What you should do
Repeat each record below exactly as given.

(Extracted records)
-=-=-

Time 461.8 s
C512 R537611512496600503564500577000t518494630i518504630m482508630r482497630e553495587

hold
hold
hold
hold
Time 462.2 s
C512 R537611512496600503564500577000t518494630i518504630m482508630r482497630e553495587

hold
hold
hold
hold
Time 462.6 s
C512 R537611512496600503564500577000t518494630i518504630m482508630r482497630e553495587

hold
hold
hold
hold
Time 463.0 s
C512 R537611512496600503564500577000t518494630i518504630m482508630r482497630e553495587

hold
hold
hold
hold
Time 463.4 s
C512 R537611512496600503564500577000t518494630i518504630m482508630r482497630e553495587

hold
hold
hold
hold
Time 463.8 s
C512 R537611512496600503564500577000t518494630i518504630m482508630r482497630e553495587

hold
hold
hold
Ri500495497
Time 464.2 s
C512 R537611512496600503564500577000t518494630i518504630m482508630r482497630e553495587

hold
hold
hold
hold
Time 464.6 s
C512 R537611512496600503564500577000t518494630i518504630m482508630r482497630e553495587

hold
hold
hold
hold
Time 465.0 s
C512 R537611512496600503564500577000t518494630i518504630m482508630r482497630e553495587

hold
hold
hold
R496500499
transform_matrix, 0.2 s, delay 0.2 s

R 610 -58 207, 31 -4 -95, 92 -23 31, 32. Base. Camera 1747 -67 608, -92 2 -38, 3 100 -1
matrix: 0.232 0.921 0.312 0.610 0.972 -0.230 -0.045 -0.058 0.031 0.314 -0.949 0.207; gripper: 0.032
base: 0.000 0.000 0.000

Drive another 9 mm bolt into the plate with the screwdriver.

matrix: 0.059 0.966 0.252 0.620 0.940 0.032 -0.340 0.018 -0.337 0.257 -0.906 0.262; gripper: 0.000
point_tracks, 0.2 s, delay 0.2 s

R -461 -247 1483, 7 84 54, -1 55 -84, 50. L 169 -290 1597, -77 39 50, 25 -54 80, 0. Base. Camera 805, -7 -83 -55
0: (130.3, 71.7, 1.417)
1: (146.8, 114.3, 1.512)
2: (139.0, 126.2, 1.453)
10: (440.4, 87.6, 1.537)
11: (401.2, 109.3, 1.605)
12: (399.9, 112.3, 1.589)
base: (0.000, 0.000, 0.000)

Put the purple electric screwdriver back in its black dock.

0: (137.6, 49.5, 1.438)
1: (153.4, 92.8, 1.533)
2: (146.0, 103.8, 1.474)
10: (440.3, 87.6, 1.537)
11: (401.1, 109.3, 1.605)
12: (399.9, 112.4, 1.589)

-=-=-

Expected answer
Time 461.8 s
C512 R537611512496600503564500577000t518494630i518504630m482508630r482497630e553495587

hold
hold
hold
hold
Time 462.2 s
C512 R537611512496600503564500577000t518494630i518504630m482508630r482497630e553495587

hold
hold
hold
hold
Time 462.6 s
C512 R537611512496600503564500577000t518494630i518504630m482508630r482497630e553495587

hold
hold
hold
hold
Time 463.0 s
C512 R537611512496600503564500577000t518494630i518504630m482508630r482497630e553495587

hold
hold
hold
hold
Time 463.4 s
C512 R537611512496600503564500577000t518494630i518504630m482508630r482497630e553495587

hold
hold
hold
hold
Time 463.8 s
C512 R537611512496600503564500577000t518494630i518504630m482508630r482497630e553495587

hold
hold
hold
Ri500495497
Time 464.2 s
C512 R537611512496600503564500577000t518494630i518504630m482508630r482497630e553495587

hold
hold
hold
hold
Time 464.6 s
C512 R537611512496600503564500577000t518494630i518504630m482508630r482497630e553495587

hold
hold
hold
hold
Time 465.0 s
C512 R537611512496600503564500577000t518494630i518504630m482508630r482497630e553495587

hold
hold
hold
R496500499
transform_matrix, 0.2 s, delay 0.2 s

R 610 -58 207, 31 -4 -95, 92 -23 31, 32. Base. Camera 1747 -67 608, -92 2 -38, 3 100 -1
matrix: 0.232 0.921 0.312 0.610 0.972 -0.230 -0.045 -0.058 0.031 0.314 -0.949 0.207; gripper: 0.032
base: 0.000 0.000 0.000

Drive another 9 mm bolt into the plate with the screwdriver.

matrix: 0.059 0.966 0.252 0.620 0.940 0.032 -0.340 0.018 -0.337 0.257 -0.906 0.262; gripper: 0.000
point_tracks, 0.2 s, delay 0.2 s

R -461 -247 1483, 7 84 54, -1 55 -84, 50. L 169 -290 1597, -77 39 50, 25 -54 80, 0. Base. Camera 805, -7 -83 -55
0: (130.3, 71.7, 1.417)
1: (146.8, 114.3, 1.512)
2: (139.0, 126.2, 1.453)
10: (440.4, 87.6, 1.537)
11: (401.2, 109.3, 1.605)
12: (399.9, 112.3, 1.589)
base: (0.000, 0.000, 0.000)

Put the purple electric screwdriver back in its black dock.

0: (137.6, 49.5, 1.438)
1: (153.4, 92.8, 1.533)
2: (146.0, 103.8, 1.474)
10: (440.3, 87.6, 1.537)
11: (401.1, 109.3, 1.605)
12: (399.9, 112.4, 1.589)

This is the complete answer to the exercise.